Сверчка, как его называли в ихнем кружке… Милый Сверчок. Не придется больше слыхать его пламенных речей, вдохновенных стихов и колких куплетов-эпиграмм, не придется видеть сверкающих очей, когда он говорит о родине, о свободе, о мщении тиранам!.. Впрочем, кто знает? Там, за рубежом, еще они могут встретиться… Какое счастье, что его не было с ними в эти страшные минуты… Судьба спасла своего избранника! Не для кровавой жертвы назначен этот необычайно одаренный человек… Правда, и Кюхельбекер сам вдохновляется нередко… Но разве можно сравнить его писанье с чудными строфами этого Сверчка? Хорошо, что он уцелел. Друзья не подведут его. Они дорожат этим гением… сберегут для родины поэта… А он, Кюхельбекер, он тоже постарается недаром прожить на свете… Будет и за рубежом работать для благо родного народа… Он еще молод… Если судьба до сих пор берегла его среди стольких испытаний, его одного из сотен других товарищей и друзей, соратников этого страшного боя, — значит, что-то ждет еще хорошее впереди…

От этих мыслей близорукие глаза засверкали живее, стан выпрямился и бодрее зашагал Кюхельбекер. Уже созвучия стали слагаться в его восторженной голове: не то гимн свободе, не то песнь весны…

— Слепой ты, что ли, человек, что на людей лезешь! — раздался окрик прохожего, на которого в этот миг натолкнулся мечтатель.

Сняв шапку, он стал бормотать извинения, едва удержав привычное «pardon» — готовое слететь с языка. Но прохожий уже удалялся, очевидно, торопясь куда-то и не слушая ничего.

Кюхельбекер огляделся: совсем незнакомая улица и дома окружали его.

Невдалеке желтела караулка и тянулись казарменного вида здания. Там мелькали знакомые ему воротники лейб-гвардии Волынского полка. Перед ним раскинулась небольшая площадь с лавочками, лотками, навесами.

Очевидно, замечтавшись на ходу, он повернул не в свою улицу и теперь надо идти обратно.

Чтобы сообразить, куда теперь двинуться, Кюхельбекер, стоя на углу, оглядывался во все стороны. Спросить кого-нибудь о дороге он не хотел, чтобы ему, в свою очередь, не стали задавать опасных вопросов, на которые не сумеет он даже и ответить, как совершенно чужой в городе человек.

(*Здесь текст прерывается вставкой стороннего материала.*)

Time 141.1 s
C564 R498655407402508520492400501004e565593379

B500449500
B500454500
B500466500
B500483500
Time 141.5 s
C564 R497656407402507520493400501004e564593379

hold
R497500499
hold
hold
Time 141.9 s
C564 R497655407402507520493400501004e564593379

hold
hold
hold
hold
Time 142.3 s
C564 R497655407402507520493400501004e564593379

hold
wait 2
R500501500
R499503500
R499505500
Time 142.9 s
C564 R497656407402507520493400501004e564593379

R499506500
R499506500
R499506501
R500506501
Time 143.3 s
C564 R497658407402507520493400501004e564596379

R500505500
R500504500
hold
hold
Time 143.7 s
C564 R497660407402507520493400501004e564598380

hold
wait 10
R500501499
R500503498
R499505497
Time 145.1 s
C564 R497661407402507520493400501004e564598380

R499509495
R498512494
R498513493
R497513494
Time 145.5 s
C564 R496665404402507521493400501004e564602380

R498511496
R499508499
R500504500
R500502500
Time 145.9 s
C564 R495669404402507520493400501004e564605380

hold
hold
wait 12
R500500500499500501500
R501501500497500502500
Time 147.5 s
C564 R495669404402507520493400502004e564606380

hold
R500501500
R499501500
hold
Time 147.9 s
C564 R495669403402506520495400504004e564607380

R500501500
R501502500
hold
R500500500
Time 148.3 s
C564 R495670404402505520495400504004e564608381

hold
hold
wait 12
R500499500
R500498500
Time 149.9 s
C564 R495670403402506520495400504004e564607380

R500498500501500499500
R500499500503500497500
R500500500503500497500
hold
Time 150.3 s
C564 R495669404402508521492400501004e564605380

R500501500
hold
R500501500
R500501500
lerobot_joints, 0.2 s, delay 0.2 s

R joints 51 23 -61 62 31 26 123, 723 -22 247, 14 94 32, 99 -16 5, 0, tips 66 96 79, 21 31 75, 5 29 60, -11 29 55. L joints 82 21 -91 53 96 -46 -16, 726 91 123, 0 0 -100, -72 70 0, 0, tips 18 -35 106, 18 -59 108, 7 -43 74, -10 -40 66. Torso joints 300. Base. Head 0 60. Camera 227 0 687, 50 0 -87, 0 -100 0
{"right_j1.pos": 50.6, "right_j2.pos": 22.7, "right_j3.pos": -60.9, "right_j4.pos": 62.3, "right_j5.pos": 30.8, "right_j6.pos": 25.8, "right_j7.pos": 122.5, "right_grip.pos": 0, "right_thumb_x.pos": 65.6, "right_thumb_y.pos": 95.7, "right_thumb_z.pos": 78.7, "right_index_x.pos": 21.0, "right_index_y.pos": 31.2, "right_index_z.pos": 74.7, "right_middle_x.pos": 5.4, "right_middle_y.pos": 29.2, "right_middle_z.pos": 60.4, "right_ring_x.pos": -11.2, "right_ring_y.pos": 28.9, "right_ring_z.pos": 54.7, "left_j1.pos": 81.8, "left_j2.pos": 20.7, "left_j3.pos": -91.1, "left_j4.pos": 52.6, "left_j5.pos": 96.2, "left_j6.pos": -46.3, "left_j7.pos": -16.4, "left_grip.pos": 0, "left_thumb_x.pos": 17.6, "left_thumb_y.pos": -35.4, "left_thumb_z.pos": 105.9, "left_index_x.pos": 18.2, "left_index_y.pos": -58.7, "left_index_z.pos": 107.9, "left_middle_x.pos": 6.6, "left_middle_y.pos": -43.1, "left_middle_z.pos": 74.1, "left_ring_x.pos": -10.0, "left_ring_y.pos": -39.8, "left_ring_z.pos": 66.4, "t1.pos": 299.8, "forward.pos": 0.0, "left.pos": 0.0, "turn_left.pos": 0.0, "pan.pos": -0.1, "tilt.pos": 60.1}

Заметив, что главным образом люди идут в одну сторону, должно быть, по направлению к Варшаве, Кюхельбекер решил двинуться за всеми. От моста он легко найдет дорогу и к тому дому, где приютили.

Он не ошибся: очень скоро перед ним открылась широкая прямая улица, ведущая к реке, к мосту, соединяющему предместье с городом. Постояв, поглядев, Кюхельбекер повернул обратно и двинулся по настоящему пути, но чуть не столкнулся с коренастым молодцеватым унтер-офицером волынцем, шедшим ему навстречу в сопровождении солдата, у которого была большая корзина в руках.